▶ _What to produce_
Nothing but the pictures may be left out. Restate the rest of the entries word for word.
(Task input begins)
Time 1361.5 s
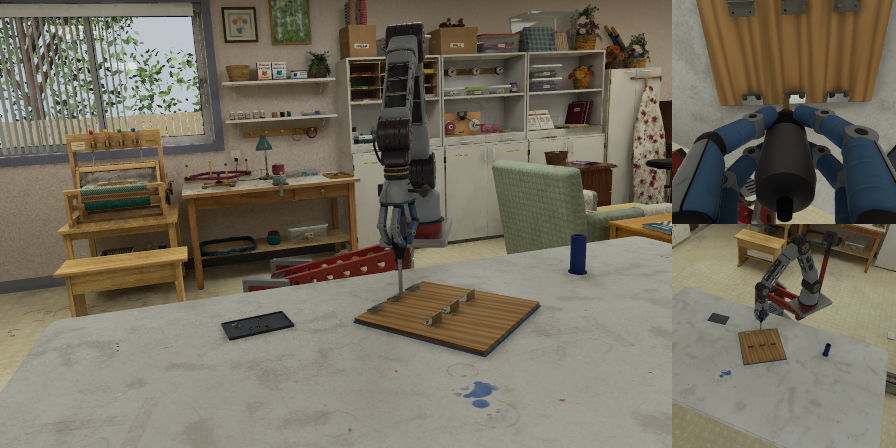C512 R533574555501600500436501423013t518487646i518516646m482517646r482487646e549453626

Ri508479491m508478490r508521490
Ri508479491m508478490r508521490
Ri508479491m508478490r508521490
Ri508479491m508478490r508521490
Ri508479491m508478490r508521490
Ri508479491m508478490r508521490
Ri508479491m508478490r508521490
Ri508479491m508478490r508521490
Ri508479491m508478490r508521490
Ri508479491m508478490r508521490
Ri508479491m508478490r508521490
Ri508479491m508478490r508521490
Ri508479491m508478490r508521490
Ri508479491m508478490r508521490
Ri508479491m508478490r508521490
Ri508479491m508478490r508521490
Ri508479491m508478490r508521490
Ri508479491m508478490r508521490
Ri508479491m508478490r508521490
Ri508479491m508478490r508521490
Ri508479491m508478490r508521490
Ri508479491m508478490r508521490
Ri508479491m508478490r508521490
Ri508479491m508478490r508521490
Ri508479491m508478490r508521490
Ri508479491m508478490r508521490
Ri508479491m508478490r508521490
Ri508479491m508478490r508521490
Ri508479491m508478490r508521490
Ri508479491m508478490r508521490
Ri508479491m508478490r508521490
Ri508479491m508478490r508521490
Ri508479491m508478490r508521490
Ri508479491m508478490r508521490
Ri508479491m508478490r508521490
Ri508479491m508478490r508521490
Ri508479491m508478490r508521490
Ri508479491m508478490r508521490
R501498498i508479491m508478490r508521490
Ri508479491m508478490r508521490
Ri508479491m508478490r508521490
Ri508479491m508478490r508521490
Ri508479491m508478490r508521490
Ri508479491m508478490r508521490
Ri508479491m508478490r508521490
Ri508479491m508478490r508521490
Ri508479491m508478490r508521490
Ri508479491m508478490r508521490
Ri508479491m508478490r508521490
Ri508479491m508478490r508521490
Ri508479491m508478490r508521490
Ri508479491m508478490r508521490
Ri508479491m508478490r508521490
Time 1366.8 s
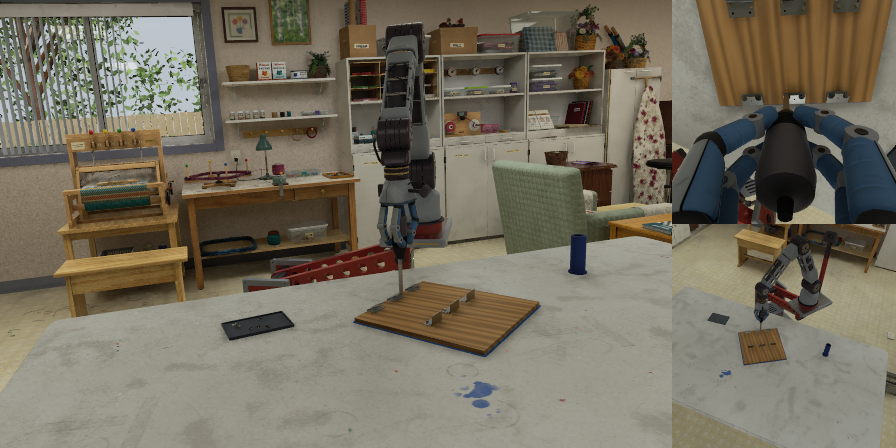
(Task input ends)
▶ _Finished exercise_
Time 1361.5 s
C512 R533574555501600500436501423013t518487646i518516646m482517646r482487646e549453626

Ri508479491m508478490r508521490
Ri508479491m508478490r508521490
Ri508479491m508478490r508521490
Ri508479491m508478490r508521490
Ri508479491m508478490r508521490
Ri508479491m508478490r508521490
Ri508479491m508478490r508521490
Ri508479491m508478490r508521490
Ri508479491m508478490r508521490
Ri508479491m508478490r508521490
Ri508479491m508478490r508521490
Ri508479491m508478490r508521490
Ri508479491m508478490r508521490
Ri508479491m508478490r508521490
Ri508479491m508478490r508521490
Ri508479491m508478490r508521490
Ri508479491m508478490r508521490
Ri508479491m508478490r508521490
Ri508479491m508478490r508521490
Ri508479491m508478490r508521490
Ri508479491m508478490r508521490
Ri508479491m508478490r508521490
Ri508479491m508478490r508521490
Ri508479491m508478490r508521490
Ri508479491m508478490r508521490
Ri508479491m508478490r508521490
Ri508479491m508478490r508521490
Ri508479491m508478490r508521490
Ri508479491m508478490r508521490
Ri508479491m508478490r508521490
Ri508479491m508478490r508521490
Ri508479491m508478490r508521490
Ri508479491m508478490r508521490
Ri508479491m508478490r508521490
Ri508479491m508478490r508521490
Ri508479491m508478490r508521490
Ri508479491m508478490r508521490
Ri508479491m508478490r508521490
R501498498i508479491m508478490r508521490
Ri508479491m508478490r508521490
Ri508479491m508478490r508521490
Ri508479491m508478490r508521490
Ri508479491m508478490r508521490
Ri508479491m508478490r508521490
Ri508479491m508478490r508521490
Ri508479491m508478490r508521490
Ri508479491m508478490r508521490
Ri508479491m508478490r508521490
Ri508479491m508478490r508521490
Ri508479491m508478490r508521490
Ri508479491m508478490r508521490
Ri508479491m508478490r508521490
Ri508479491m508478490r508521490
Time 1366.8 s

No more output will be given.